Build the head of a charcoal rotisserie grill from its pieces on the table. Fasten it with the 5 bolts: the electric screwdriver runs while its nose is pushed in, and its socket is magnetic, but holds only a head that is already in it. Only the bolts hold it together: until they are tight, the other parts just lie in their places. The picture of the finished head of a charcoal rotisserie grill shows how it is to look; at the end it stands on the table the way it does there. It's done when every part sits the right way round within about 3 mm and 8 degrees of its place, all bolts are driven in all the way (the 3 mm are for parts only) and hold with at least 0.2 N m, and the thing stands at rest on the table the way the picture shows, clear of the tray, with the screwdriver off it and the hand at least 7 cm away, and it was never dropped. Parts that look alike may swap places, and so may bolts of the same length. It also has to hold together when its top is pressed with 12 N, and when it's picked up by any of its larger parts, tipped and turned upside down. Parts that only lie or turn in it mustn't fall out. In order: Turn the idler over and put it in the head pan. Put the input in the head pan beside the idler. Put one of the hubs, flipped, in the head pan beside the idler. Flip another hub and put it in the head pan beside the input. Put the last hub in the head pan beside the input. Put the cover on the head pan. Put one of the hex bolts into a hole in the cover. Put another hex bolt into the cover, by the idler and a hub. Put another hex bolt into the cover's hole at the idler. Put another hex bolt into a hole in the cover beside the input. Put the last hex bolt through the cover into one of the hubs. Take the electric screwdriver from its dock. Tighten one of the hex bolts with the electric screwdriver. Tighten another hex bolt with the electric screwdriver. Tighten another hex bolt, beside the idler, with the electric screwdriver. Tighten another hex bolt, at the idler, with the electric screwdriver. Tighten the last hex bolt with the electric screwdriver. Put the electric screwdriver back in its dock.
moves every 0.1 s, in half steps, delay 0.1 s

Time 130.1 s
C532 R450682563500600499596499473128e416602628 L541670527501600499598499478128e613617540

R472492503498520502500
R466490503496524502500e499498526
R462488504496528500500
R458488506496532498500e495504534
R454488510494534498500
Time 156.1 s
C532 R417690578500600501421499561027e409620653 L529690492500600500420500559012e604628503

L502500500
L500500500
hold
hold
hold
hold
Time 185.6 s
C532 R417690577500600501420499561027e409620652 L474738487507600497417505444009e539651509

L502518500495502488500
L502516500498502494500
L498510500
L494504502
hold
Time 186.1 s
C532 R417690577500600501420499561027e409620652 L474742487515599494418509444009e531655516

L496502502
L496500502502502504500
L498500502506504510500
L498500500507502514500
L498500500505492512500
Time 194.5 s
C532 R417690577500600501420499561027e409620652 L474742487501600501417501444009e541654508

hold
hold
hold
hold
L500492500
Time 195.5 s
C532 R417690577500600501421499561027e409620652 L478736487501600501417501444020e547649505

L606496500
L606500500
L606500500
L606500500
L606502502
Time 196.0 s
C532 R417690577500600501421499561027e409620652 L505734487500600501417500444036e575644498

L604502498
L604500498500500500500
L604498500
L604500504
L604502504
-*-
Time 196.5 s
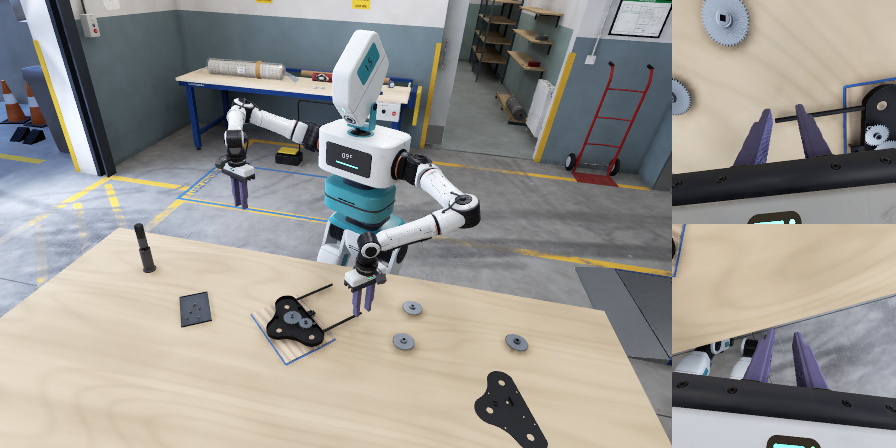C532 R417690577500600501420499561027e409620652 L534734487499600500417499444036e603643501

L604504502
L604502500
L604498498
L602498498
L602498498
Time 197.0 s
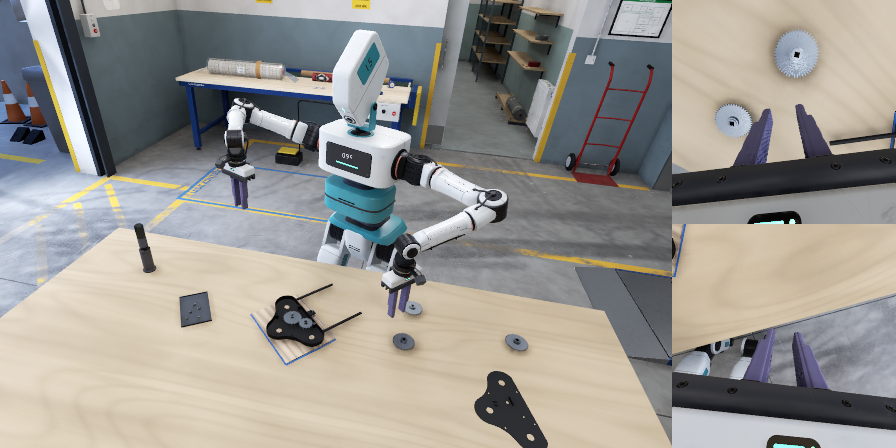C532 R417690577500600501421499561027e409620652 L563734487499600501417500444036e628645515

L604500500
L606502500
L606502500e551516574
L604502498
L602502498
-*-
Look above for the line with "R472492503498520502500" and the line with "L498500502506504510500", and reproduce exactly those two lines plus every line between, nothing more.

R472492503498520502500
R466490503496524502500e499498526
R462488504496528500500
R458488506496532498500e495504534
R454488510494534498500
Time 156.1 s
C532 R417690578500600501421499561027e409620653 L529690492500600500420500559012e604628503

L502500500
L500500500
hold
hold
hold
hold
Time 185.6 s
C532 R417690577500600501420499561027e409620652 L474738487507600497417505444009e539651509

L502518500495502488500
L502516500498502494500
L498510500
L494504502
hold
Time 186.1 s
C532 R417690577500600501420499561027e409620652 L474742487515599494418509444009e531655516

L496502502
L496500502502502504500
L498500502506504510500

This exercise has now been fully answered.